- Genre: Variety
- Country of origin: United States
- Original language: English

Production
- Running time: 90 minutes
- Production companies: Paramount Television; Columbia Pictures Television; Time Life Television; 20th Century Fox Television;

Original release
- Network: American Broadcasting Company
- Release: January 8, 1973 – June 14, 1976

= ABC's Wide World of Entertainment =

ABC's Wide World of Entertainment is a late night television block of programs created by the ABC television network. It premiered on January 8, 1973, and ended three years later. The title was based on the long-running broadcast ABC's Wide World of Sports; there was also an ABC's Wide World of Mystery broadcast from 1973 to 1978.

==Credits==
Unable to find a single talk show to compete with NBC's The Tonight Show Starring Johnny Carson, the network aired a collection of comedy specials, documentaries, mystery movies, music concerts and talk shows with a variety of hosts. Included were The Dick Cavett Show, Jack Paar Tonite, Good Night America (a news magazine hosted by Geraldo Rivera), the live concert series In Concert, the UK-originated anthology series Thriller, and Comedy News (a parody of Eyewitness News with an ensemble cast of comedians and satirists including Kenneth Mars, Marian Mercer, Robert Klein, Mort Sahl and Dick Gregory). Initially, Paar, Cavett, comedy specials and mystery movies were each given one week per month.
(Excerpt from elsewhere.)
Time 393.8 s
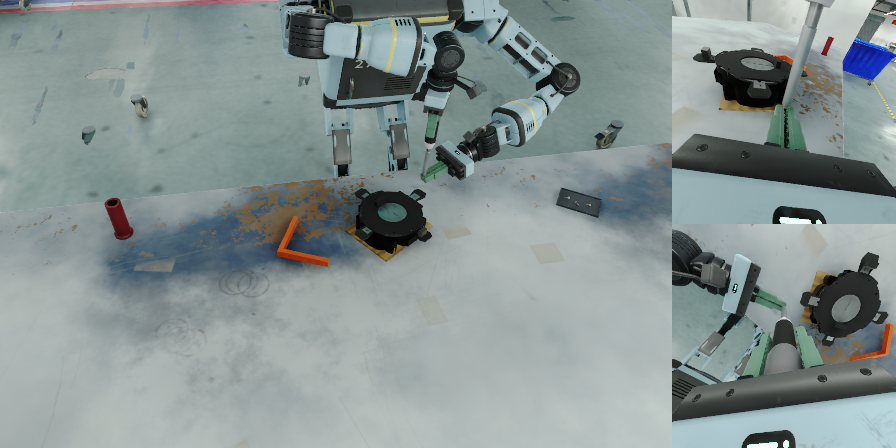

Two nights of music concerts, broadcast every other Friday on weeks where specials or movies were broadcast, completed the monthly schedule. The 1975 and 1976 editions of Dick Clark's New Year's Rockin' Eve were also broadcast as "Wide World Specials".

==Monty Python broadcast==
Monty Python's Flying Circus, the British comedy sketch television series, taped its last episode in December 1974 and was syndicated to American public broadcasting soon after. On October 3, 1975, ABC aired the first of two edited compilations of sketches from the series as one of its Wide World of Entertainment comedy specials. The Python group represented by Terry Gilliam, the group's only American-born member, sued ABC for copyright infringement.

==Zapruder film==
On the March 6, 1975, edition of Good Night America, Rivera had as his guests assassination of John F. Kennedy researchers Robert J. Groden and Dick Gregory, who presented the first-ever network television showing of the Zapruder film. The public's response to that television showing quickly led to the forming of the Hart-Schweiker investigation, contributed to the Church Committee Investigation on Intelligence Activities by the United States, and resulted in the United States House Select Committee on Assassinations investigation.

==ABC Late Night==
The comedy and variety specials did not last and, along with most talk shows, were dropped by the summer of 1974. They were replaced with reruns of television films and the programming block was re-titled ABC Late Night on January 12, 1976. In addition to movies (which were seen under the ABC Movie of the Week banner), the network aired a variety of prime-time series reruns including Police Woman, Mannix, Starsky & Hutch, Soap, Barney Miller, Charlie's Angels and Fantasy Island, with the only first-run programming a series of specials hosted by Geraldo Rivera and the sketch comedy series Fridays. However, not all programs were carried by all affiliates. ABC Late Night ended on October 22, 1982, being replaced with the talk show The Last Word on October 26. The Last Word last aired on April 22, 1983, replaced the following Monday by One On One hosted by The Last Word host Greg Jackson. One On One was canceled in July 1983, leaving ABC without regular late-night network programming—aside from Nightline and a short-lived block in the fall of 1986 featuring a revival of the Dick Cavett Show alternating with an interview show hosted by Jimmy Breslin—until January 6, 1992, when World News Now was launched.